Before the Covid-19 pandemic, studies analyzed distance education and “blended learning” (Gossenheimer et al., 2017; Hsu & Hsieh, 2014), focusing both on aspects related to students' experiences and intellectuals skills required for distance learning (Ateya et al., 2015; Arroyo et al., 2015; Terras & Ramsay, 2015), as in the difficulties or barriers identified by educators in the teaching processes (Kowalczyk, 2014). Some of them showed that students of the net generation or digital natives used technology to stay connected and entertained, but their Internet literacy skills were scarce. This implied a challenge for educational institutions to adequately teach the use of electronic sources that would allow satisfactory future development (Combes, 2008).

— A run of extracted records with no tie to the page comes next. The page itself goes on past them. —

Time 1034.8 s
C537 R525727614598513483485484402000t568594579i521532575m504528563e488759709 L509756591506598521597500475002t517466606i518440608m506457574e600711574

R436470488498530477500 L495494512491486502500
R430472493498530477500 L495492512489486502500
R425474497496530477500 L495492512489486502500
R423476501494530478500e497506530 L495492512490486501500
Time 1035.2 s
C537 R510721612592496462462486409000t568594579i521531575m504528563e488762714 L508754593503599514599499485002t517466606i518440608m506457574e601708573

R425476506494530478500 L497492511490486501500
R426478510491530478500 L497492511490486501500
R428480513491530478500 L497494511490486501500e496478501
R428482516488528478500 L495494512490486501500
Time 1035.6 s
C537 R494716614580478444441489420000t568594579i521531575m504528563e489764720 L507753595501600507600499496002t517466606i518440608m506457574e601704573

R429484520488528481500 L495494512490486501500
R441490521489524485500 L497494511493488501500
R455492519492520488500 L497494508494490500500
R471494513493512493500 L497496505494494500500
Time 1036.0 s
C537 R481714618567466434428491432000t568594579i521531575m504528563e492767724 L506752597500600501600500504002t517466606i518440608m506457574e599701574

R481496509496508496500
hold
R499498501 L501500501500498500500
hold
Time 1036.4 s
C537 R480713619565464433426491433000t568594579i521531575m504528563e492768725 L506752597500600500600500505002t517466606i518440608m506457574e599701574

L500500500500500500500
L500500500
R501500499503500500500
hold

Possibilities of implementing digital resources for learning in preschool children were also analyzed (Ciolan, et al., 2014), or using social networks such as Facebook for teaching foreign languages, finding that it can become an area of genuine communication for the completion of homework (Buga, et al., 2014). In cultural terms, an integration of values from the Asian tradition was considered to take advantage of the potential of the digital society (Kim, 2002).

Key Terms in this Chapter

Digital Teaching Practices: Concrete actions that aim to concretise the formal teaching process, such as content development, problem-solving activities, corrections, evaluations and communication with parents, management, and peers.

Isolation: Implies physical separation to prevent the spread of the virus. For example It implied that people were forced to stay at home and go out only to basic needs without going to their workplaces, in addition to the prohibition of travel on roads, highways and public spaces, with the exception of activities and services considered essential.

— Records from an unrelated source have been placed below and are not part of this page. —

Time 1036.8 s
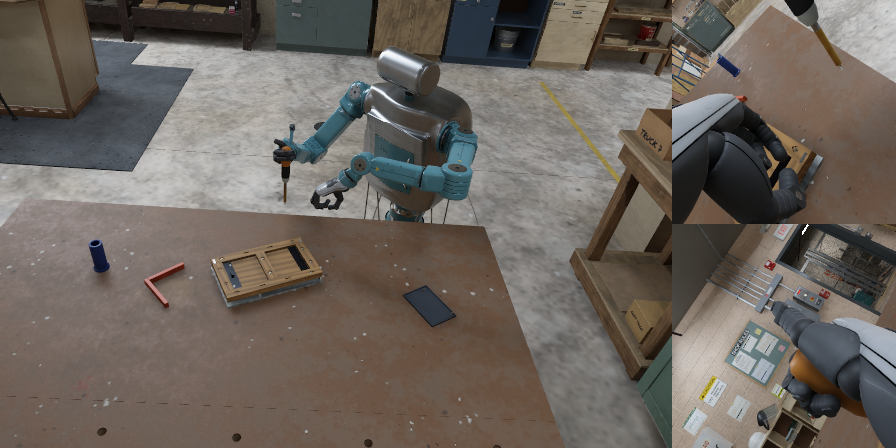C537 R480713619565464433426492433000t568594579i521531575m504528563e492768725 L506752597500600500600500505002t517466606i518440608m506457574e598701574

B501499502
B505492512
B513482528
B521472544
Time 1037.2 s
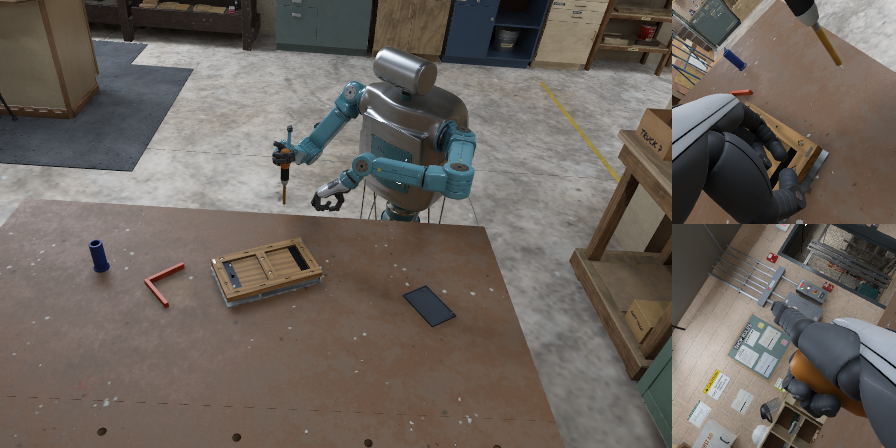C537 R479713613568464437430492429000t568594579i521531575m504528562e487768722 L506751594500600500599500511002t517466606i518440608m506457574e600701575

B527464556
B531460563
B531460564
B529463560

Digital skills: Skills to use digital devices, communication applications and networks to access, manage and exploit information. They enable individuals to produce and share digital content, communicate and collaborate, and solve problems for effective and creative self-fulfillment in life, learning, work, and wider social activities.

Perceptions: Naturalised ways of organising the set of impressions that impact on the social agent, in his or her exchanges with the socio-environmental context, and which are accumulated and reproduced.

Bodies: Dialectic between a phylogenetic logic, which articulates the organic and the environment, a subjective dimension from the self-reflection of the self as the centre of gravity and a dimension of socialisation of the body, from habits, gestures and hexis.

Sociedad 4.0: Economic and social processes that were structured by the so-called “Fourth Industrial Revolution” from the rapid development of social networks and the consequent increase in their commercial value. The information and communication technologies present in multiple dimensions of social life, from productive processes and new forms of work to everyday interaction with others, reconfigure social experiences, practices, bodies and emotions between online and offline worlds.

Emotions: In its social character, emotions are understood as built and constructed from the interaction of the subject with the world and with others, affecting the production and regulation of the social order.

Distance Education: Formal education situation where there is a separation of teachers and learners in space and time and where pedagogical strategies are determined by the technologies available at any given time.